一言も声を発さず、一雫の涙も見せずに舞う彼女の姿は、私の見た景色のどんな雄大な山々よりも美しく、そして力強いものでありました。
私はといえば下手(しもて)に小さく作られた高座におりまして、彼女と同じく言の葉を発することなく、ただの無心で金剛鈴を打ち鳴らして居りました。
巫女が舞えるように、彼女の命を守るために、彼女の祈りを天の御神へ渡らすために。
しんと静まり鈴の音だけが聴こえますのは、私の無心故にかもしれません。
ここへ来るまでの境内には、生き物や植物の生きる音が悠々と、日常の通りに聴こえていたのですから。
シャン……ッ!
一層澄んだひと鳴りがしますと、私の意識は不思議な旅を始めました。
心が身体を離れるでもなく、まして鈴を鳴らす腕以外に動いてなどもおりませんのに、私は巫女の見つめる壁を見たのです。

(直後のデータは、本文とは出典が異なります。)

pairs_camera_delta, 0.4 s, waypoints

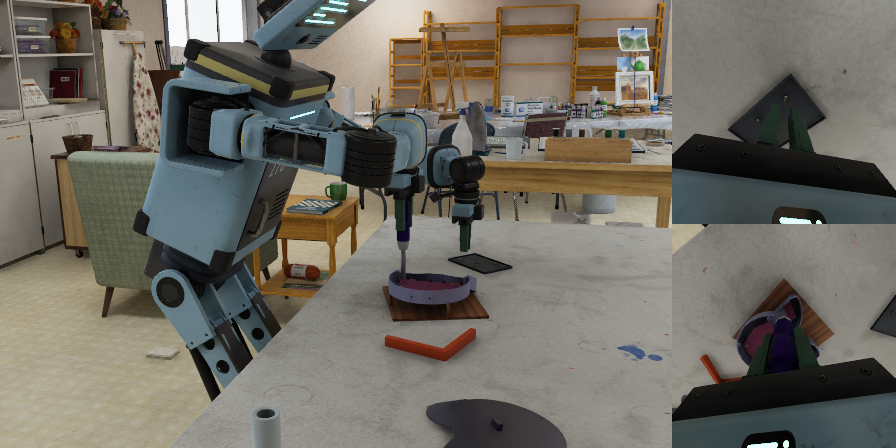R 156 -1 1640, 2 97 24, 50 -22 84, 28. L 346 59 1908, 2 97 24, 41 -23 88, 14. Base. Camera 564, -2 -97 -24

彼女は灯りの届かない舞台の向こう、拝殿の更に奥の壁の木目でも見つめるが如く、その只闇を真剣に見つめておりました。
彼女の舞う一振り一振りは、彼女の想いと命とを乗せて真夏の汗のように彼女から湧き上がり、壁の向こうの闇の向こうのその先の、何か……そう、暖かな光のような何かに向けて、真っ直ぐに向けられているような感覚がしてまいりました。
彼女の集中といいますか、そのエネルギーは凄まじいものでありました。
始めは感嘆しておりました私も、それは徐々に騒めきへとなり、果ては叫び出してしまいそうになったのです。
(いけませぬ!いけませぬ巫女様!そのような舞い方をしては貴女様の御命が保ちませぬ!)
私の心は、いっそ涙し本当に叫んでいたのかもしれません。
けれども彼女は舞い、そしてその日の祈りは終えられたのでした。
あの不思議な光景は気づけば元の風景に戻っておりまして、眼下には舞台。舞いを終えた巫女様の、普段と何ら変わりの無い柔らかな笑顔がそこにしゃなりと佇んでおりました。